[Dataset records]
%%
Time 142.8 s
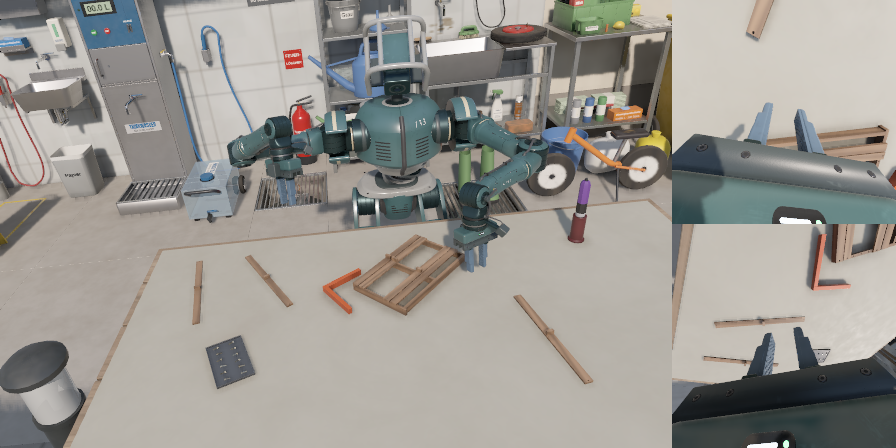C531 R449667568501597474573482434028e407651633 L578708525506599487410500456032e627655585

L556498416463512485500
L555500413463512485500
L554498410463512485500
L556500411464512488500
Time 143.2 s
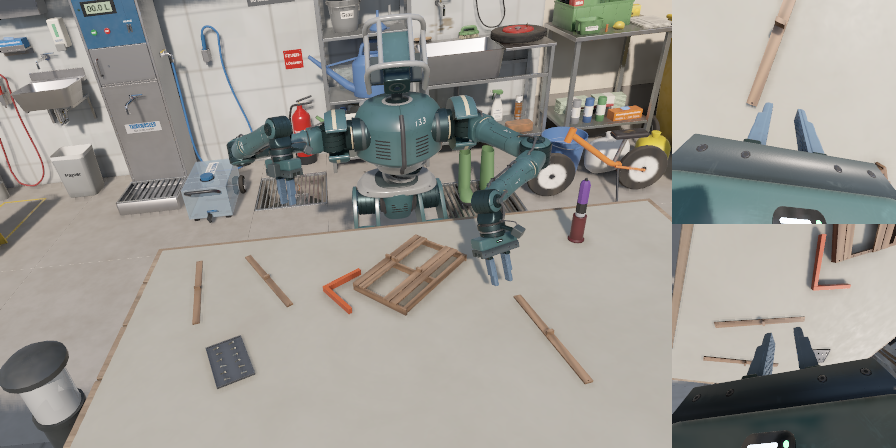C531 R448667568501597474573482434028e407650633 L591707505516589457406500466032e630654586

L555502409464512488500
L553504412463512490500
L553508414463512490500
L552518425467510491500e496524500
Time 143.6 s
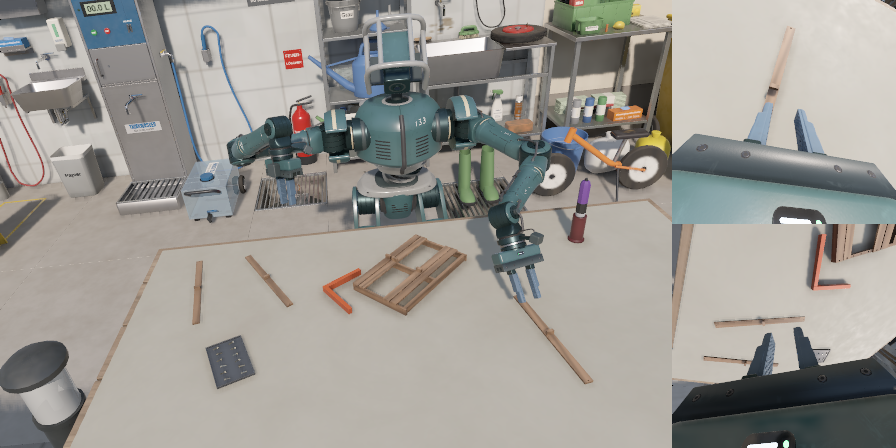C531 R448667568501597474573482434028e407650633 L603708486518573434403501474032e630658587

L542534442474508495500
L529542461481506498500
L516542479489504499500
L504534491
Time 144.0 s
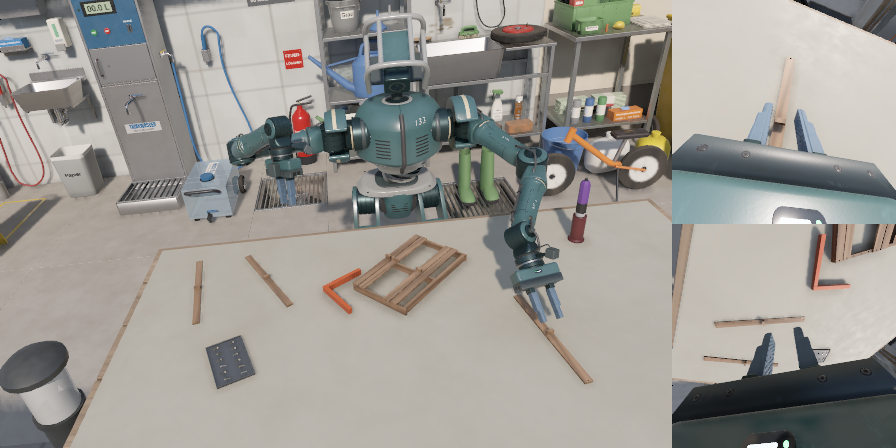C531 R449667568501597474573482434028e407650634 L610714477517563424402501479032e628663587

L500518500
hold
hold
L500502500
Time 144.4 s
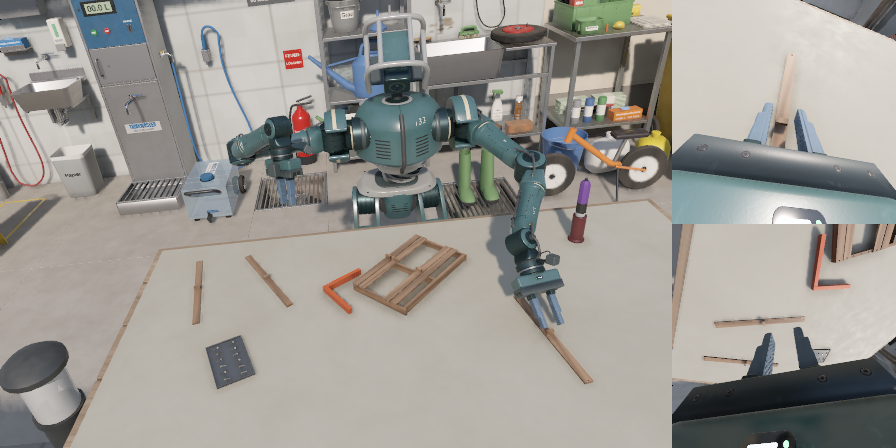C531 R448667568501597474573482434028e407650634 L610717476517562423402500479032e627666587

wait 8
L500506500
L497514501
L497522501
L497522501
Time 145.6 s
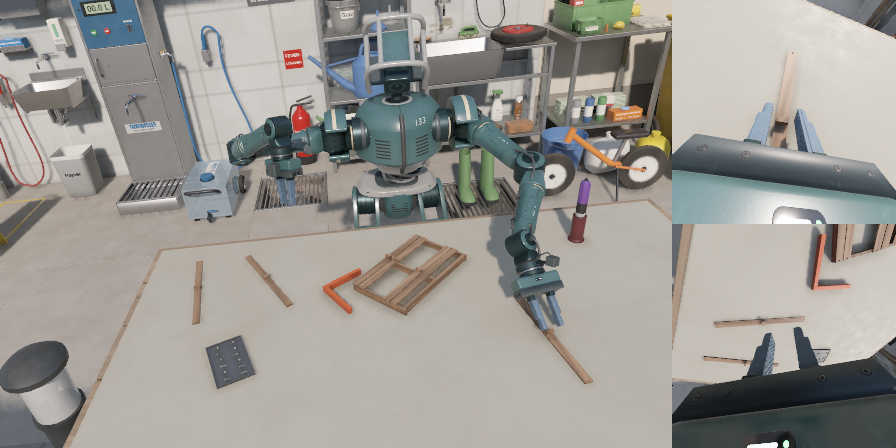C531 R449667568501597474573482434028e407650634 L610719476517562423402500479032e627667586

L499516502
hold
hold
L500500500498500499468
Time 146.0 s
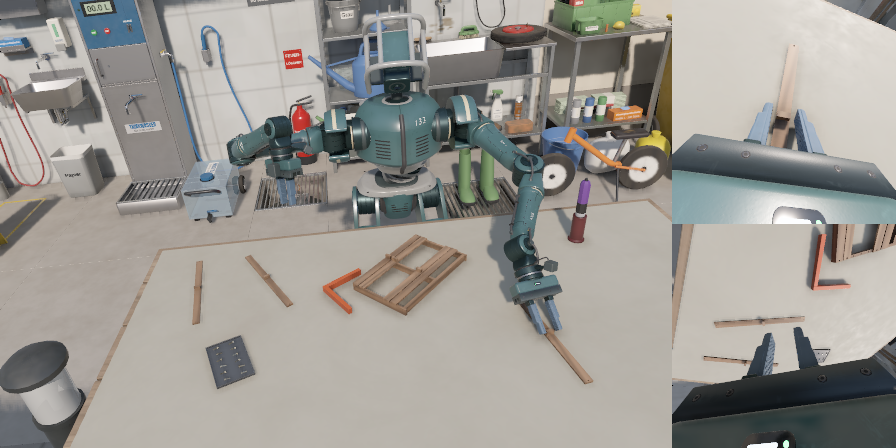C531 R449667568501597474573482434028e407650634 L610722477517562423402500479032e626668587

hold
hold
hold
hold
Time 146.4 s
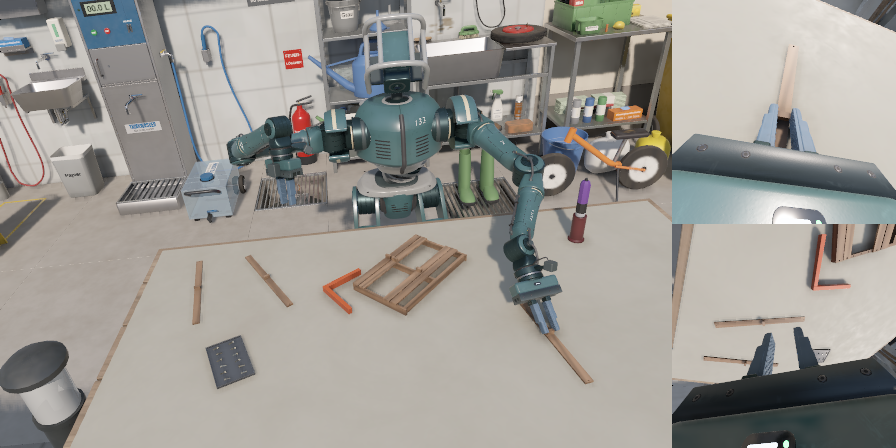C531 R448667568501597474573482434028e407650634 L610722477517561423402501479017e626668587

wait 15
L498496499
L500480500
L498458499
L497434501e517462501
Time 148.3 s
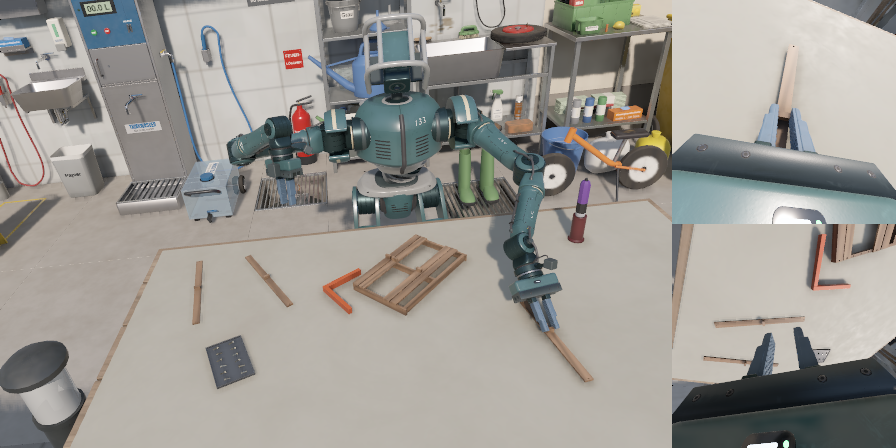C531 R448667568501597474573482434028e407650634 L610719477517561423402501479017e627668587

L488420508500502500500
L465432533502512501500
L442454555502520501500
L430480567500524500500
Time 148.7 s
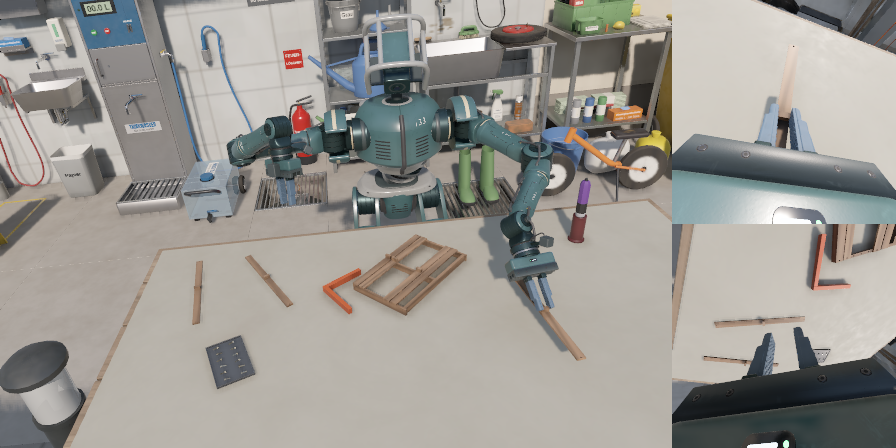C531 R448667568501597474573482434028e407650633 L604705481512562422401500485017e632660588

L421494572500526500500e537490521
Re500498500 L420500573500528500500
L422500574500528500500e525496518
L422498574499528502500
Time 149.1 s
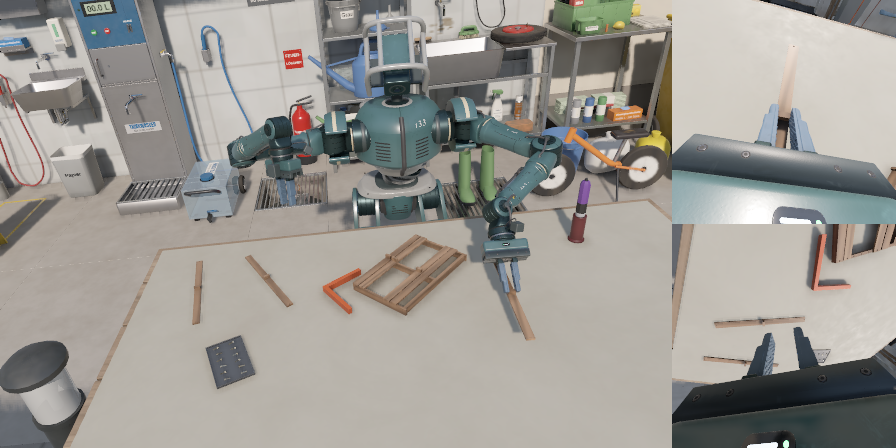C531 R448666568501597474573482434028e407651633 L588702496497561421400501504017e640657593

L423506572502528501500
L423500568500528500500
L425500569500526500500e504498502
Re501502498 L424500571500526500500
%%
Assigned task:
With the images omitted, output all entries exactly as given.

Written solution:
Time 142.8 s
C531 R449667568501597474573482434028e407651633 L578708525506599487410500456032e627655585

L556498416463512485500
L555500413463512485500
L554498410463512485500
L556500411464512488500
Time 143.2 s
C531 R448667568501597474573482434028e407650633 L591707505516589457406500466032e630654586

L555502409464512488500
L553504412463512490500
L553508414463512490500
L552518425467510491500e496524500
Time 143.6 s
C531 R448667568501597474573482434028e407650633 L603708486518573434403501474032e630658587

L542534442474508495500
L529542461481506498500
L516542479489504499500
L504534491
Time 144.0 s
C531 R449667568501597474573482434028e407650634 L610714477517563424402501479032e628663587

L500518500
hold
hold
L500502500
Time 144.4 s
C531 R448667568501597474573482434028e407650634 L610717476517562423402500479032e627666587

wait 8
L500506500
L497514501
L497522501
L497522501
Time 145.6 s
C531 R449667568501597474573482434028e407650634 L610719476517562423402500479032e627667586

L499516502
hold
hold
L500500500498500499468
Time 146.0 s
C531 R449667568501597474573482434028e407650634 L610722477517562423402500479032e626668587

hold
hold
hold
hold
Time 146.4 s
C531 R448667568501597474573482434028e407650634 L610722477517561423402501479017e626668587

wait 15
L498496499
L500480500
L498458499
L497434501e517462501
Time 148.3 s
C531 R448667568501597474573482434028e407650634 L610719477517561423402501479017e627668587

L488420508500502500500
L465432533502512501500
L442454555502520501500
L430480567500524500500
Time 148.7 s
C531 R448667568501597474573482434028e407650633 L604705481512562422401500485017e632660588

L421494572500526500500e537490521
Re500498500 L420500573500528500500
L422500574500528500500e525496518
L422498574499528502500
Time 149.1 s
C531 R448666568501597474573482434028e407651633 L588702496497561421400501504017e640657593

L423506572502528501500
L423500568500528500500
L425500569500526500500e504498502
Re501502498 L424500571500526500500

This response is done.